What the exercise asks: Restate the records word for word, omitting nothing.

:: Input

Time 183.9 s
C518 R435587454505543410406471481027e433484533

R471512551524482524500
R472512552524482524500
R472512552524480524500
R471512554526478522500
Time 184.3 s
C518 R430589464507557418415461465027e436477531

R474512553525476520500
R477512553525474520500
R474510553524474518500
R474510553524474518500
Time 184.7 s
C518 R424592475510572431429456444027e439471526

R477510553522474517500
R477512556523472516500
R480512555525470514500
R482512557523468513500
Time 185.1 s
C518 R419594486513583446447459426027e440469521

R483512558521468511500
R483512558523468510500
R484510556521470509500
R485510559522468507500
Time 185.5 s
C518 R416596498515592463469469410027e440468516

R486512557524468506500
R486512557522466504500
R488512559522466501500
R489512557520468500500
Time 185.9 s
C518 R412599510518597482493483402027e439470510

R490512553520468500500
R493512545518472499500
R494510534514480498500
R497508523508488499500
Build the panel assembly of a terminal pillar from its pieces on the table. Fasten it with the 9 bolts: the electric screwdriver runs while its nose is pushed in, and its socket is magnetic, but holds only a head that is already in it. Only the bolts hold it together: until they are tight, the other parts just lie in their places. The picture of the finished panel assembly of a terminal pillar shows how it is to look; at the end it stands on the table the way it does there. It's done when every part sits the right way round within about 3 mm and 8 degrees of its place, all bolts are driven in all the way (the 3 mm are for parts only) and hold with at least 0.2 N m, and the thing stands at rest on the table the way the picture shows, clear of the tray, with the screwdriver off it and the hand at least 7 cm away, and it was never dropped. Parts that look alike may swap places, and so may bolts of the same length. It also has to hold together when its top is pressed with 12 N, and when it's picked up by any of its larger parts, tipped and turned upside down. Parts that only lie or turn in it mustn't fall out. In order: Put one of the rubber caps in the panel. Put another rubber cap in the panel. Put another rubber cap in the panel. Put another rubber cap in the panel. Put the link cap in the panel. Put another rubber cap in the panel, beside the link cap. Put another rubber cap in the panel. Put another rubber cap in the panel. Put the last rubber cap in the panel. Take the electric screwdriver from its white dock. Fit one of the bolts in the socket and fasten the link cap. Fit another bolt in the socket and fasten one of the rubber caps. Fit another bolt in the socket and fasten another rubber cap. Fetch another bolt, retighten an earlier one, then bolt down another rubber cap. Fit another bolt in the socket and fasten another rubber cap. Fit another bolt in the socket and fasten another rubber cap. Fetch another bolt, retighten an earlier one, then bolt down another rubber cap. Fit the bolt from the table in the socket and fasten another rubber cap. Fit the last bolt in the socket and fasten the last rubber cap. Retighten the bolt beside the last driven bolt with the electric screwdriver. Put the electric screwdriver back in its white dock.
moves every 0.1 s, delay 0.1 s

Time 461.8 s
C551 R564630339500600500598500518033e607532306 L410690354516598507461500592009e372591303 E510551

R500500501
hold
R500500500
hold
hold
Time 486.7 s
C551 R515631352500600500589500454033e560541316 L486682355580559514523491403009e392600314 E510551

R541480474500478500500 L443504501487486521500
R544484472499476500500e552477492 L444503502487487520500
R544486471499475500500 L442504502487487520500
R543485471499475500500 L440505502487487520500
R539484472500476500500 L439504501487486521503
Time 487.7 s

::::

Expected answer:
Time 183.9 s
C518 R435587454505543410406471481027e433484533

R471512551524482524500
R472512552524482524500
R472512552524480524500
R471512554526478522500
Time 184.3 s
C518 R430589464507557418415461465027e436477531

R474512553525476520500
R477512553525474520500
R474510553524474518500
R474510553524474518500
Time 184.7 s
C518 R424592475510572431429456444027e439471526

R477510553522474517500
R477512556523472516500
R480512555525470514500
R482512557523468513500
Time 185.1 s
C518 R419594486513583446447459426027e440469521

R483512558521468511500
R483512558523468510500
R484510556521470509500
R485510559522468507500
Time 185.5 s
C518 R416596498515592463469469410027e440468516

R486512557524468506500
R486512557522466504500
R488512559522466501500
R489512557520468500500
Time 185.9 s
C518 R412599510518597482493483402027e439470510

R490512553520468500500
R493512545518472499500
R494510534514480498500
R497508523508488499500
Build the panel assembly of a terminal pillar from its pieces on the table. Fasten it with the 9 bolts: the electric screwdriver runs while its nose is pushed in, and its socket is magnetic, but holds only a head that is already in it. Only the bolts hold it together: until they are tight, the other parts just lie in their places. The picture of the finished panel assembly of a terminal pillar shows how it is to look; at the end it stands on the table the way it does there. It's done when every part sits the right way round within about 3 mm and 8 degrees of its place, all bolts are driven in all the way (the 3 mm are for parts only) and hold with at least 0.2 N m, and the thing stands at rest on the table the way the picture shows, clear of the tray, with the screwdriver off it and the hand at least 7 cm away, and it was never dropped. Parts that look alike may swap places, and so may bolts of the same length. It also has to hold together when its top is pressed with 12 N, and when it's picked up by any of its larger parts, tipped and turned upside down. Parts that only lie or turn in it mustn't fall out. In order: Put one of the rubber caps in the panel. Put another rubber cap in the panel. Put another rubber cap in the panel. Put another rubber cap in the panel. Put the link cap in the panel. Put another rubber cap in the panel, beside the link cap. Put another rubber cap in the panel. Put another rubber cap in the panel. Put the last rubber cap in the panel. Take the electric screwdriver from its white dock. Fit one of the bolts in the socket and fasten the link cap. Fit another bolt in the socket and fasten one of the rubber caps. Fit another bolt in the socket and fasten another rubber cap. Fetch another bolt, retighten an earlier one, then bolt down another rubber cap. Fit another bolt in the socket and fasten another rubber cap. Fit another bolt in the socket and fasten another rubber cap. Fetch another bolt, retighten an earlier one, then bolt down another rubber cap. Fit the bolt from the table in the socket and fasten another rubber cap. Fit the last bolt in the socket and fasten the last rubber cap. Retighten the bolt beside the last driven bolt with the electric screwdriver. Put the electric screwdriver back in its white dock.
moves every 0.1 s, delay 0.1 s

Time 461.8 s
C551 R564630339500600500598500518033e607532306 L410690354516598507461500592009e372591303 E510551

R500500501
hold
R500500500
hold
hold
Time 486.7 s
C551 R515631352500600500589500454033e560541316 L486682355580559514523491403009e392600314 E510551

R541480474500478500500 L443504501487486521500
R544484472499476500500e552477492 L444503502487487520500
R544486471499475500500 L442504502487487520500
R543485471499475500500 L440505502487487520500
R539484472500476500500 L439504501487486521503
Time 487.7 s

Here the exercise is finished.